To investigate the association between the relative telomere length and maternal serum irisin level, logistic regression models were used, including crude and multivariate models. In the adjusted model 1, the effects of newborn gender, birth weight, and gestational age were adjusted for, and in model 2, in addition to the variables in adjusted model 1, maternal education [25,26,27], maternal age [28], and passive smoking [29] were also included due to the literature reports on their biological impact on the neonate’s telomere length, and for maternal education and passive smoking, our observation of a p-value < 0.250 in the bivariate regression test.

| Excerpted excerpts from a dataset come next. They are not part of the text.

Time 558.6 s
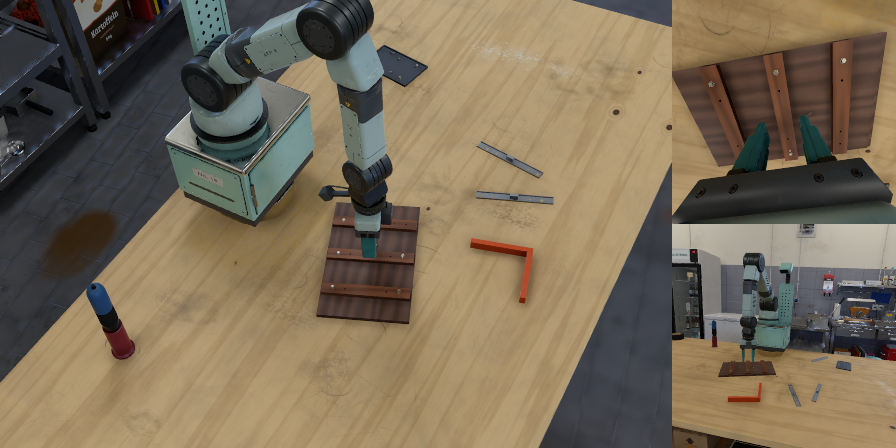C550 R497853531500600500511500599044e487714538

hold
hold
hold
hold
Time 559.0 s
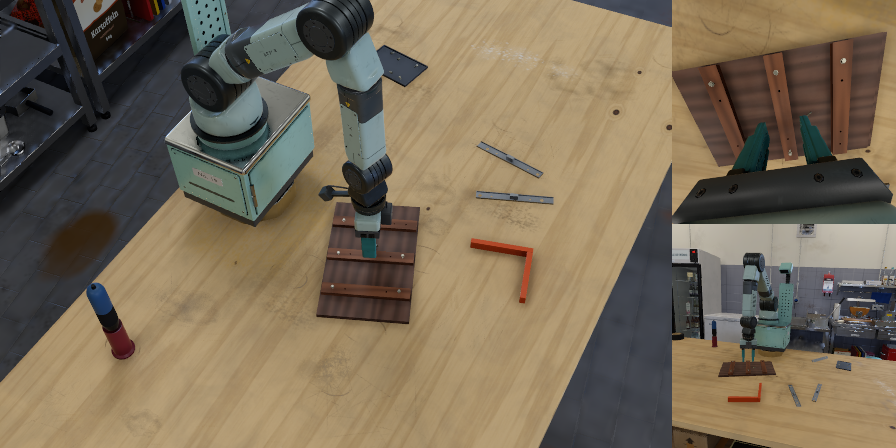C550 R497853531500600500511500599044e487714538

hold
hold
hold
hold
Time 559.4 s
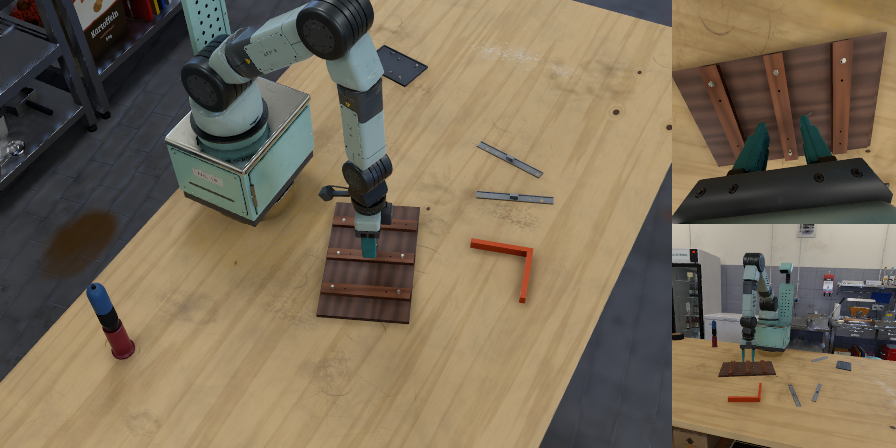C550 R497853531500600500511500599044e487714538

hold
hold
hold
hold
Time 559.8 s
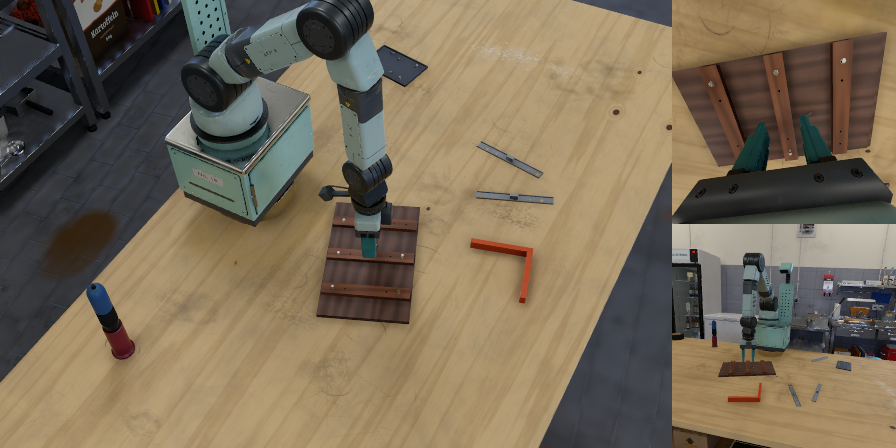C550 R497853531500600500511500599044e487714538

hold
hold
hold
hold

As shown in Table 5, in the univariate model, no significant association was observed between relative telomere length and maternal serum irisin level (OR: 0.84, 95%CI = 0.59–1.20, p-value = 0.35). However, in the adjusted model 1, a significant inverse association was observed between serum irisin level and the placental relative telomere length, and the association was such that with an increase in irisin level, the odds of being telomere_high compared to the telomere_low decreased (OR = 0.50, 95%CI = 0.27–0.94, p-value = 0.03). Also, in adjusted model 2, a significant inverse association was observed (OR = 0.47, 95%CI = 0.23–0.96, p-value = 0.04). Figure 1 represents the association graph of adjusted model 2, indicating the negative direction of association between serum irisin and the placental telomere length.

Fig. 1
figure 1

Graphic representation of the adjusted association between maternal serum irisin and the term placental relative telomere length

To investigate the association between GPX activity and maternal serum irisin level, in the adjusted model 1, the effects of newborn gender, newborn birth weight, and gestational age were moderated, and in adjusted model 2, in addition to the variables in adjusted model 1, maternal education and pre-gestational weight, and maternal age were also included as cofounders. No significant association was observed in the unadjusted model (OR = 0.92, 95%CI = 0.63–1.34, p-value = 0.69), adjusted model 1 (OR = 0.95, 95% CI = 0.60–1.49, p-value = 0.83), and adjusted model 2 (OR = 1.17, 95%CI = 0.59–2.29, p-value = 0.64) between the GPX activity and serum Irisin (Table 5).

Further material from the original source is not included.